This document has instructions for running BERT Large inference with FP16,bfloat16 and FP32 precisions using Intel® Data Center GPU Max Series.
Download and unzip the BERT Large uncased (whole word masking) model from the google bert repo.
Then, download the Stanford Question Answering Dataset (SQuAD) dataset file dev-v1.1.json
into the wwm_uncased_L-24_H-1024_A-16
directory that was just unzipped.
wget https://storage.googleapis.com/bert_models/2019_05_30/wwm_uncased_L-24_H-1024_A-16.zip
unzip wwm_uncased_L-24_H-1024_A-16.zip
wget https://rajpurkar.github.io/SQuAD-explorer/dataset/dev-v1.1.json -P wwm_uncased_L-24_H-1024_A-16
Set the PRETRAINED_DIR
to point to that directory when running BERT Large inference using the SQuAD data.
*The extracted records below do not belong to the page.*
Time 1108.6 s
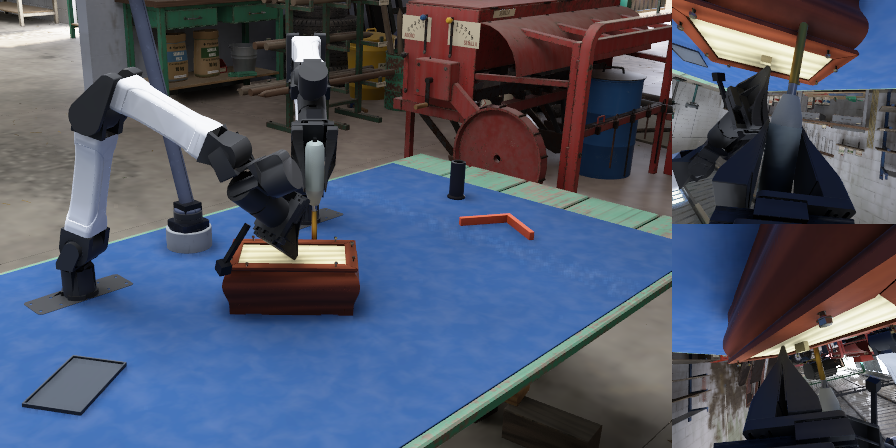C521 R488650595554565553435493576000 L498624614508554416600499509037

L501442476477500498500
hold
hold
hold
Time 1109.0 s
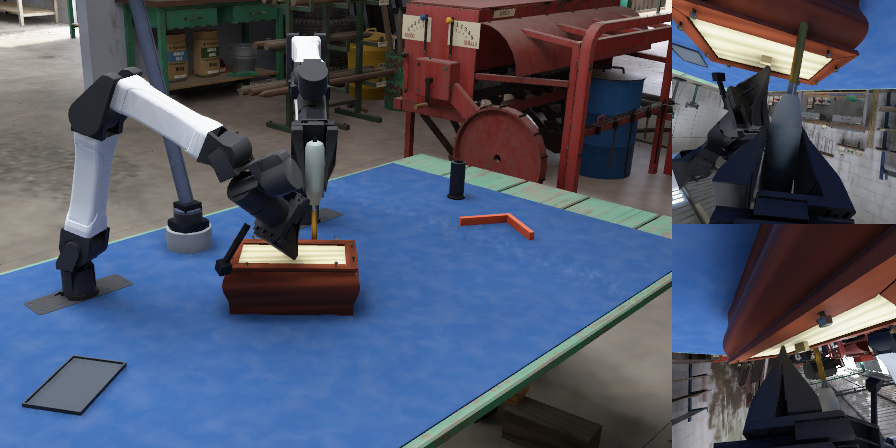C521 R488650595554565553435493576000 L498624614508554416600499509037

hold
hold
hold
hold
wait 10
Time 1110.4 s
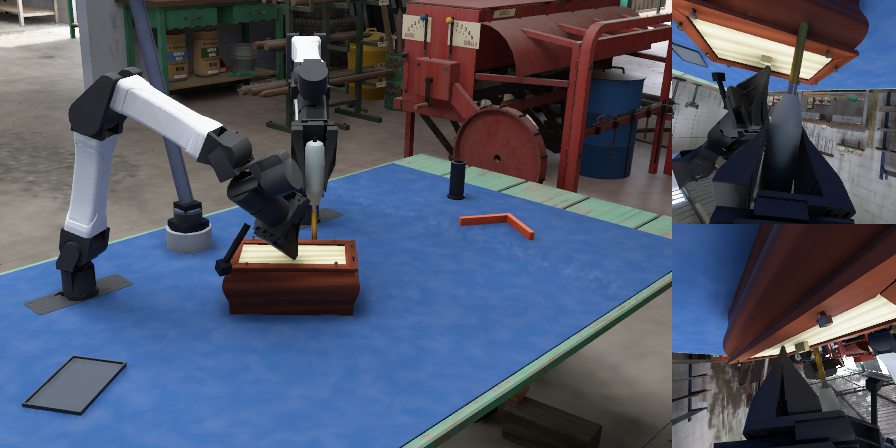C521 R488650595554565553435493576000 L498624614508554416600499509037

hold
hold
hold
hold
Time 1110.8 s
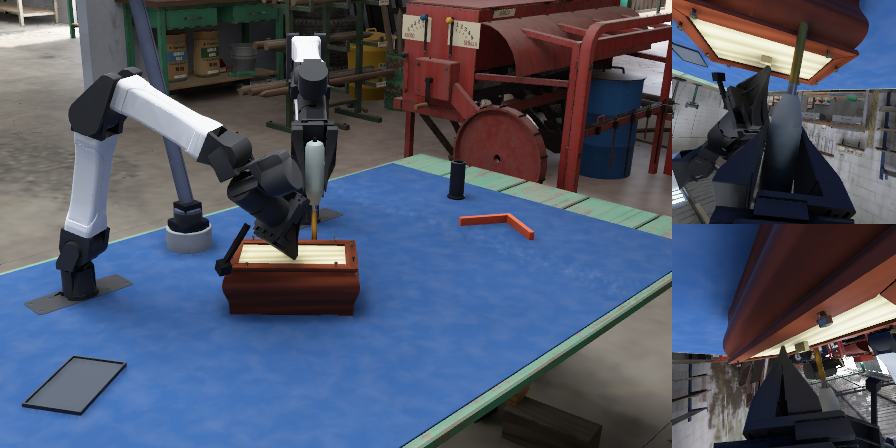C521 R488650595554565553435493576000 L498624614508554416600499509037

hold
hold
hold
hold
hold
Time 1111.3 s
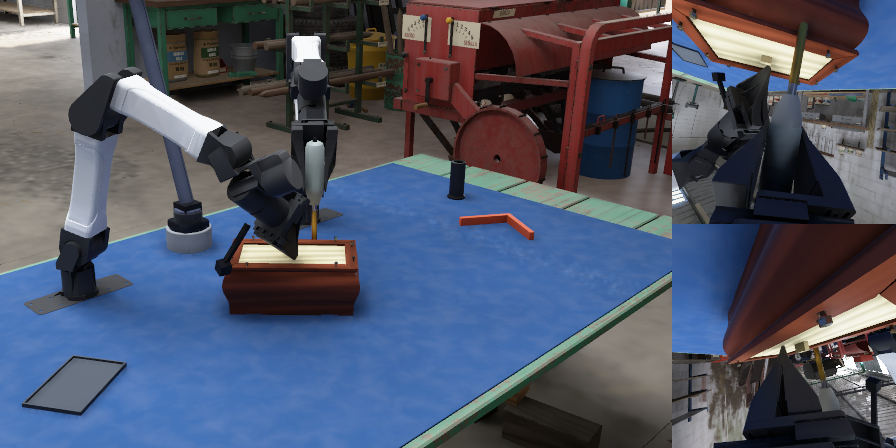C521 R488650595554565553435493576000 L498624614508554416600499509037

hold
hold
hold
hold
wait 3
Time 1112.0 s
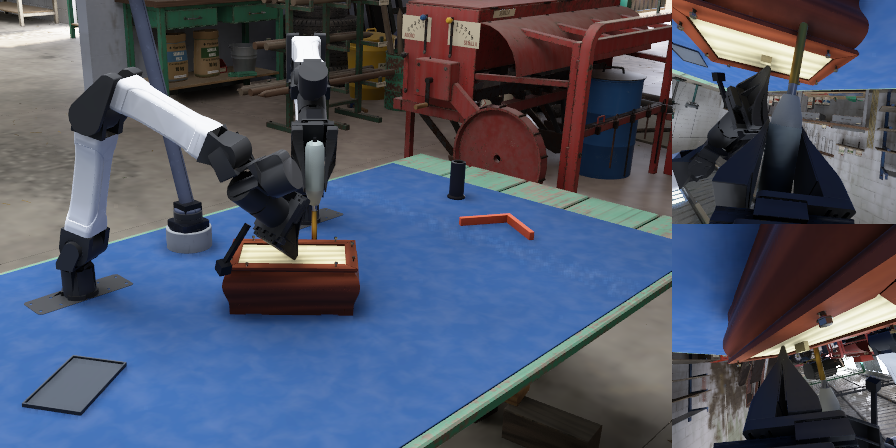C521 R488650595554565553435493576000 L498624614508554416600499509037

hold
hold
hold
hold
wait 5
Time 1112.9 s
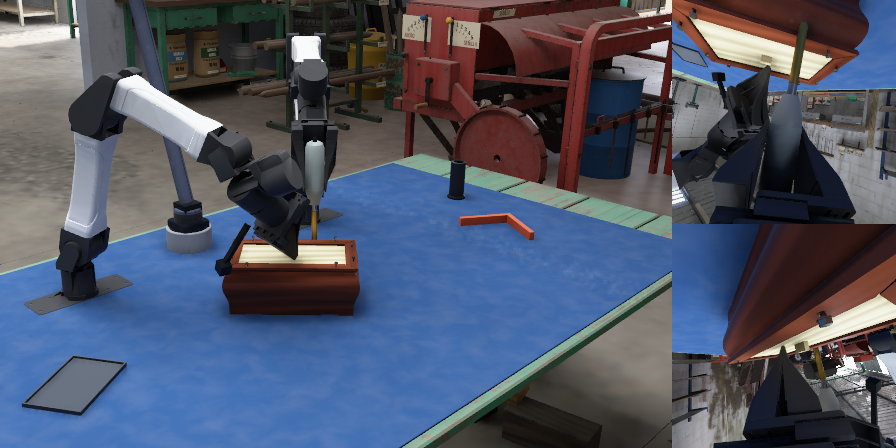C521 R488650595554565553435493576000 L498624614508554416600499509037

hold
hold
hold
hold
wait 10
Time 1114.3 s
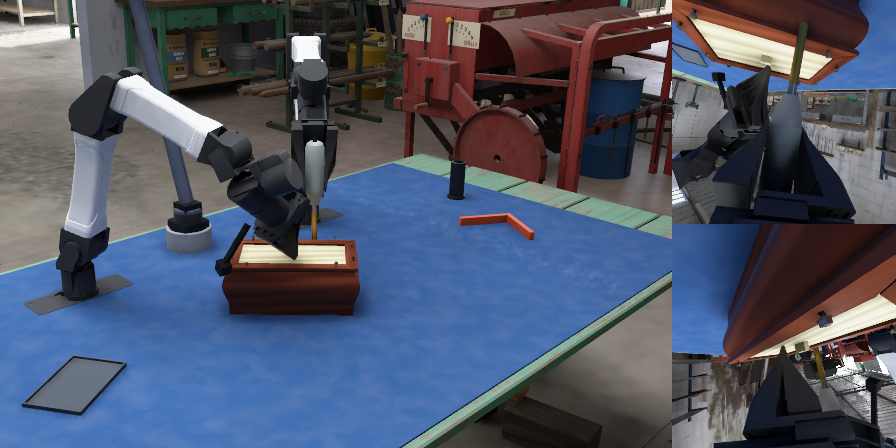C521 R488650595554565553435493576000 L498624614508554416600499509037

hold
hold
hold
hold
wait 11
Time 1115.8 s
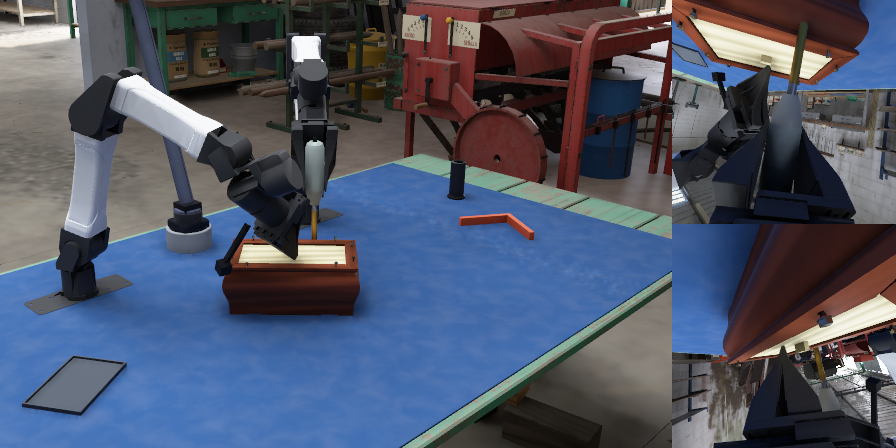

Download the SQUAD directory and set the SQUAD_DIR
environment variable to point where it was saved:
wget https://rajpurkar.github.io/SQuAD-explorer/dataset/train-v1.1.json
wget https://rajpurkar.github.io/SQuAD-explorer/dataset/dev-v1.1.json
wget https://raw.githubusercontent.com/allenai/bi-att-flow/master/squad/evaluate-v1.1.py
Script name | Description |
---|---|
inference.sh |
This script runs bert large fp16,bfloat16 and fp32 inference. |
Requirements:
- Host machine has Intel(R) Data Center Max Series 1550 x4 OAM GPU
- Follow instructions to install GPU-compatible driver 647
- Docker
docker pull intel/language-modeling:tf-max-gpu-bert-large-inference
The BERT Large Inference container includes scripts,models,libraries needed to run fp16,bfloat16 and fp32 Inference.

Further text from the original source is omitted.